Launching RDAP; sunsetting WHOIS

Original Article ↗ Hacker News Discussion ↗

Perceived Decline in WHOIS Usefulness

  • Many commenters say they haven’t meaningfully used domain WHOIS in years; GDPR, privacy proxies, and spam harvesting of contact data are seen as having largely “killed” it.
  • Others still rely on it regularly for:
    • Checking if a domain is registered, with which registrar, and since when (useful for scam/fraud detection).
    • Finding abuse contacts and registrar info in security/ops work.
    • IP WHOIS (e.g., ARIN) for netblock ownership and abuse reporting, which is widely viewed as still valuable.
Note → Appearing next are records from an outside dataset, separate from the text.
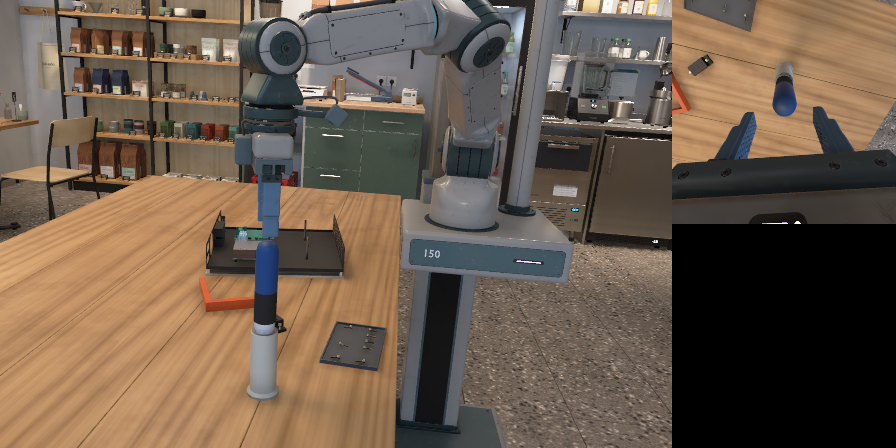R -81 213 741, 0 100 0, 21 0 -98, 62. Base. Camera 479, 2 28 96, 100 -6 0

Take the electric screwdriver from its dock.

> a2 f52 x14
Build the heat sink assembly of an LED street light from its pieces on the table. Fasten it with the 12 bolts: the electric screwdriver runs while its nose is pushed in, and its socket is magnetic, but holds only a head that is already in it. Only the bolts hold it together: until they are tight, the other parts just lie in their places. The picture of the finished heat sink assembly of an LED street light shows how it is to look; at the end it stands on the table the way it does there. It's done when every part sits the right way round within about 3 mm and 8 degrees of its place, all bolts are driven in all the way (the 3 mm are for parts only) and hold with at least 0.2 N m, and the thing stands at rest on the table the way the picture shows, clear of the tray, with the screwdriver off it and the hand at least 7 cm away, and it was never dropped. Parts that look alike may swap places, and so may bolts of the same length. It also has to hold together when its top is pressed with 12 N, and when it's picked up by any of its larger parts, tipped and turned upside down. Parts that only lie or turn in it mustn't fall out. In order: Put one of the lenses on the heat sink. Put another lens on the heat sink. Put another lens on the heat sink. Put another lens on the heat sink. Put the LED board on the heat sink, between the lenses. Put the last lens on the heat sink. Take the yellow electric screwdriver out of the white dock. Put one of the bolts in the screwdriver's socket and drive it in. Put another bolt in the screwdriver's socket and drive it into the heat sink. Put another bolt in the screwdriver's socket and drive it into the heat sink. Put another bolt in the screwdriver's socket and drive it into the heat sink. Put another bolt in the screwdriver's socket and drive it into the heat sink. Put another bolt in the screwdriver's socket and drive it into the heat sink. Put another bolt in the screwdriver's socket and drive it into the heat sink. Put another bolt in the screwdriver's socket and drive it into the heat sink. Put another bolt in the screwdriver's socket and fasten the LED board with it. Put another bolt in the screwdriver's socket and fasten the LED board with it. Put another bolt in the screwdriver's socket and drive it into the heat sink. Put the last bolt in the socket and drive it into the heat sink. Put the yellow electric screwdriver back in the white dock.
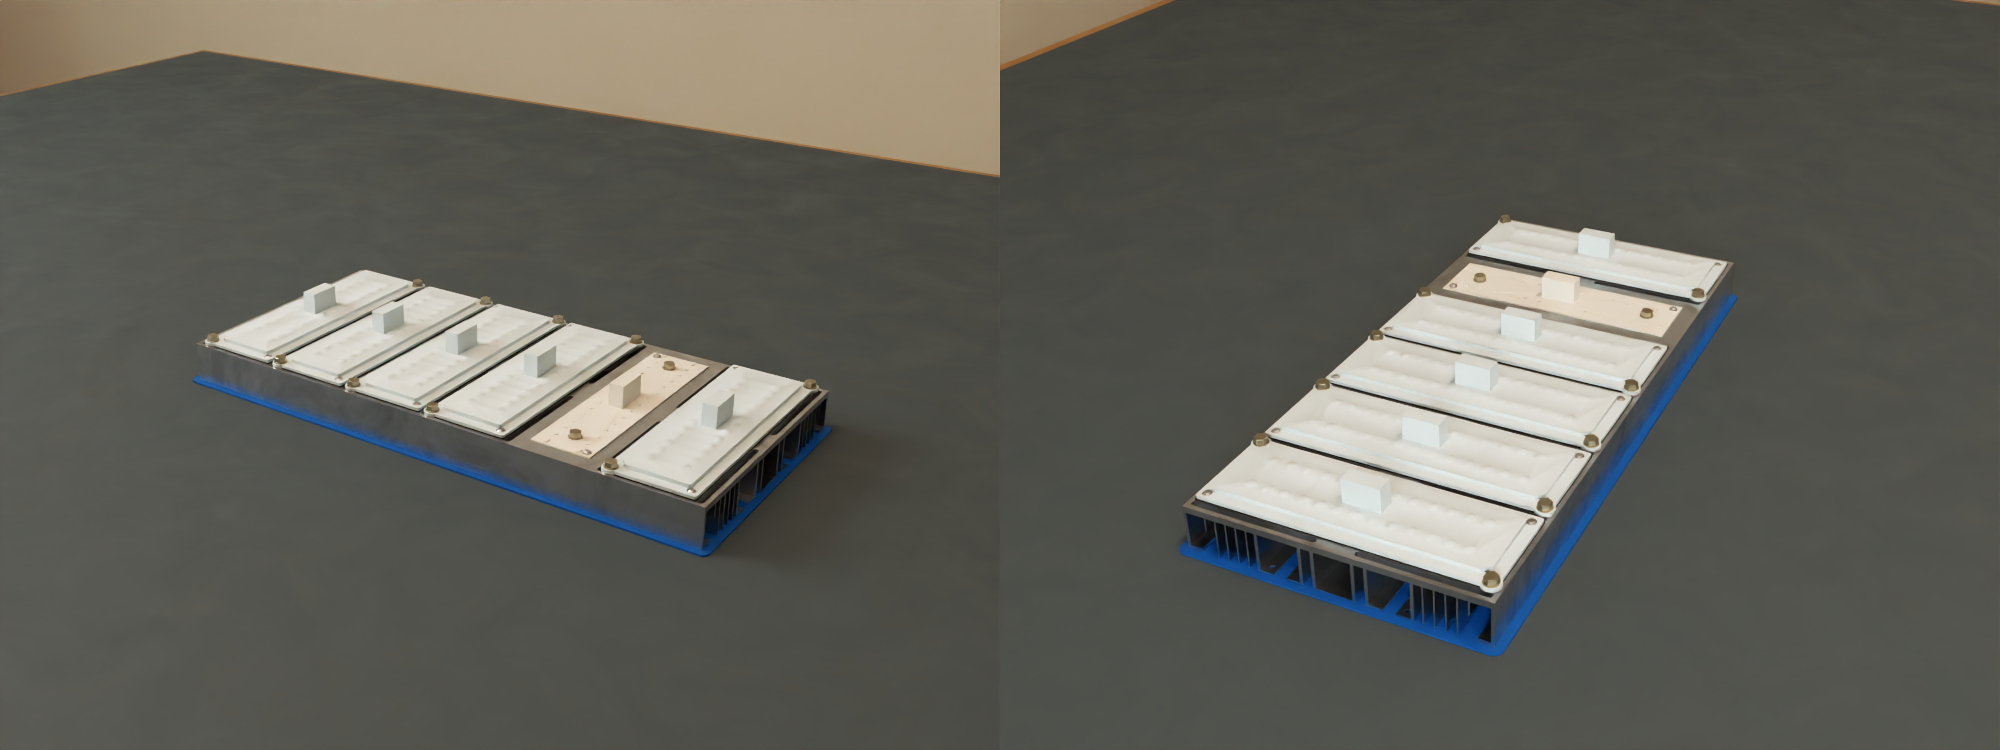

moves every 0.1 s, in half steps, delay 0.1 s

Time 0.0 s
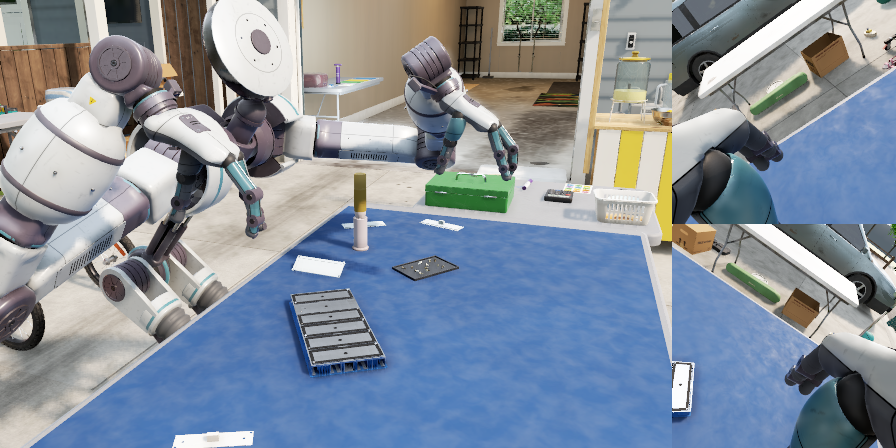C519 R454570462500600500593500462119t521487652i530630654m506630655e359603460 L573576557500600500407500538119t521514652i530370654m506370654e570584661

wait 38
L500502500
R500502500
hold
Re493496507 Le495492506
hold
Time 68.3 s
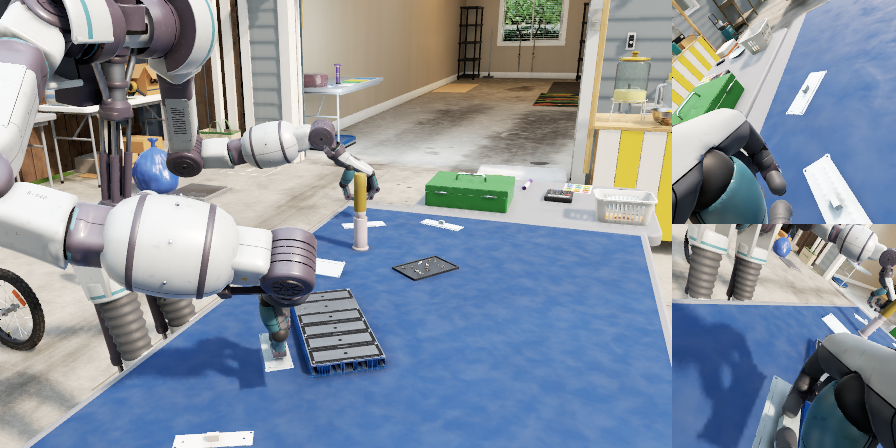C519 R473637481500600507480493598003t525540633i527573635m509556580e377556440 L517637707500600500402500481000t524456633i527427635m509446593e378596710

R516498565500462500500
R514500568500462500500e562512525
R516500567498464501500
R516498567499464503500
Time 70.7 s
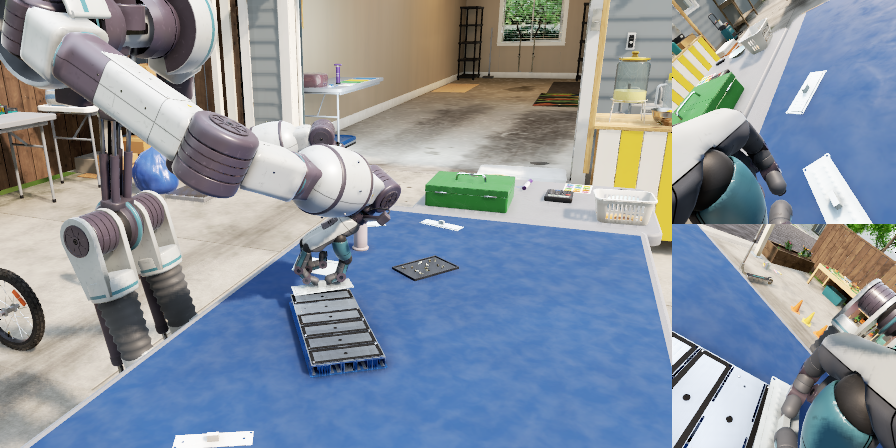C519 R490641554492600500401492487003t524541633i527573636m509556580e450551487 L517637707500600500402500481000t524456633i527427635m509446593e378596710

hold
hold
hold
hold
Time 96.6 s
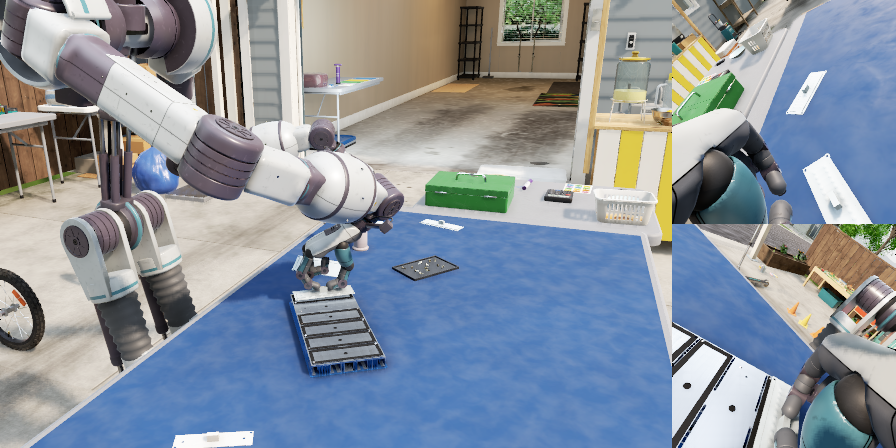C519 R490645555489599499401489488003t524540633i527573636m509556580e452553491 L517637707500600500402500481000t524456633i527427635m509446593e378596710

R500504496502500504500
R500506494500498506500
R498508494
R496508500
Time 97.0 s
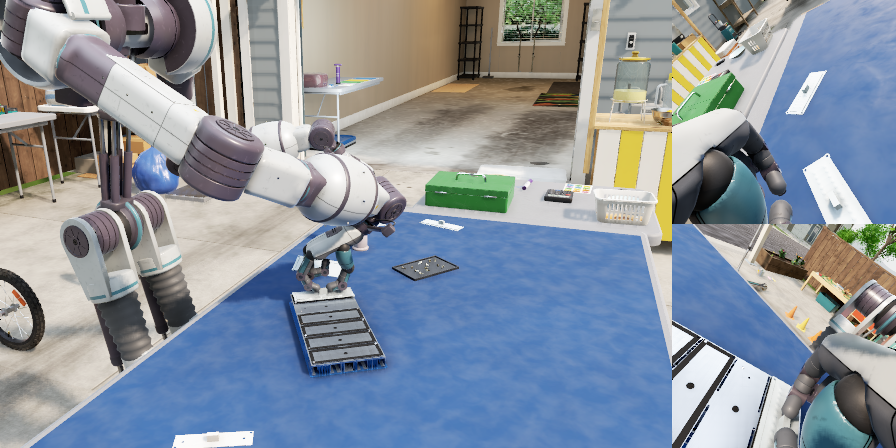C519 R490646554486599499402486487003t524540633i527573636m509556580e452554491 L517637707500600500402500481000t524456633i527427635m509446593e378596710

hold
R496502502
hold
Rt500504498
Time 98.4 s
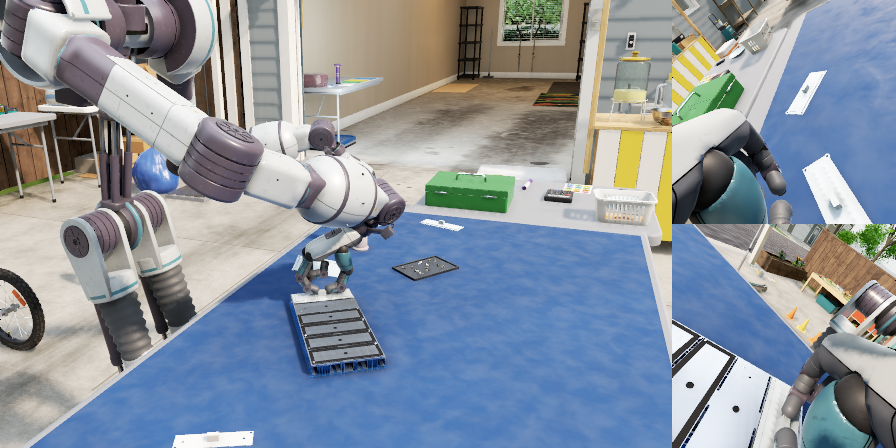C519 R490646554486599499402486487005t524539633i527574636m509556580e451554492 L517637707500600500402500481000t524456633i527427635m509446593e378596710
RDAP vs WHOIS (Protocol and Tooling)

  • RDAP is described as “WHOIS over HTTPS/JSON”: same underlying data but structured, authenticated, and machine-parseable.
  • Supporters emphasize:
    • WHOIS is an unstructured text blob with virtually no standardization; programmatic parsing is a nightmare.
    • RDAP has detailed RFCs, a consistent JSON model, and is much easier to integrate into tools and automate.
  • Skeptics are wary of increased complexity vs the bare-bones simplicity of WHOIS, and some fear change “for political reasons.”
  • Deployment is incomplete: many TLDs (especially ccTLDs) still lack RDAP or heavily rate-limit it, so a mixed WHOIS/RDAP world is expected for some time.
  • Most users are expected to keep using “whois lookup” web tools or CLI wrappers, with the protocol swap mostly invisible.
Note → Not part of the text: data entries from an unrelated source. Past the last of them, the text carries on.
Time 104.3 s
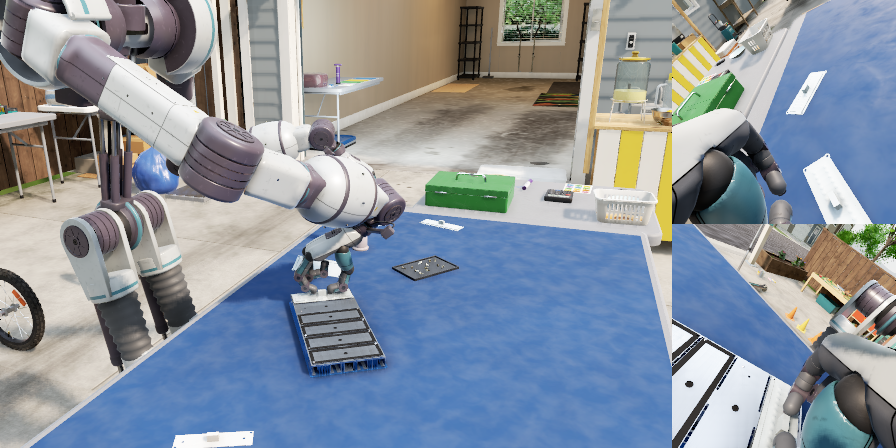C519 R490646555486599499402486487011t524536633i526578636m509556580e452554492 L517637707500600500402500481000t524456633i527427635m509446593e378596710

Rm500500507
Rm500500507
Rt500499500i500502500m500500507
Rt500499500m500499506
Privacy, Identity, and Accountability

  • Strong criticism of the historic model where registrants had to pay extra for privacy or expose name, address, phone, and email to the world; WHOIS is described as a spam and scam magnet.
  • Examples of TLDs (.us, .in, .edu, some ccTLDs) that forbid privacy, leading to real harassment/spam stories.
  • Debate over real vs fake registration data:
    • One side: use real info to retain legal control and recover stolen domains; domains should have accountable owners like land records.
    • Other side: anonymity is important for safety or sensitive/political content; public personal data is dangerous and unnecessary when law enforcement can subpoena registrars anyway.
  • RDAP’s “differentiated access” is viewed by some as enabling better privacy (“not everyone sees everything”) and by others as a vector for monetization and law-enforcement overreach.
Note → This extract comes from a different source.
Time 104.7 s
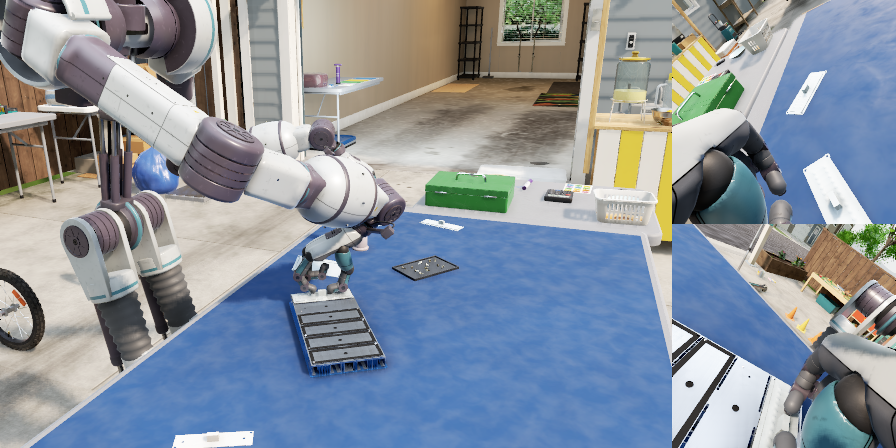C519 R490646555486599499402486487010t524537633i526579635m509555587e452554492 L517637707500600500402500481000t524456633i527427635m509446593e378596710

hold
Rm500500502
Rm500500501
Broader Web Changes and Nostalgia

  • Several reflect that WHOIS once helped contact site owners on a more personal, decentralized web; now most content lives on big platforms, and individuals less often own visible domains.
  • Mixed feelings: today’s web is more accessible to non-technical people, but also more centralized, “gated,” and less personal.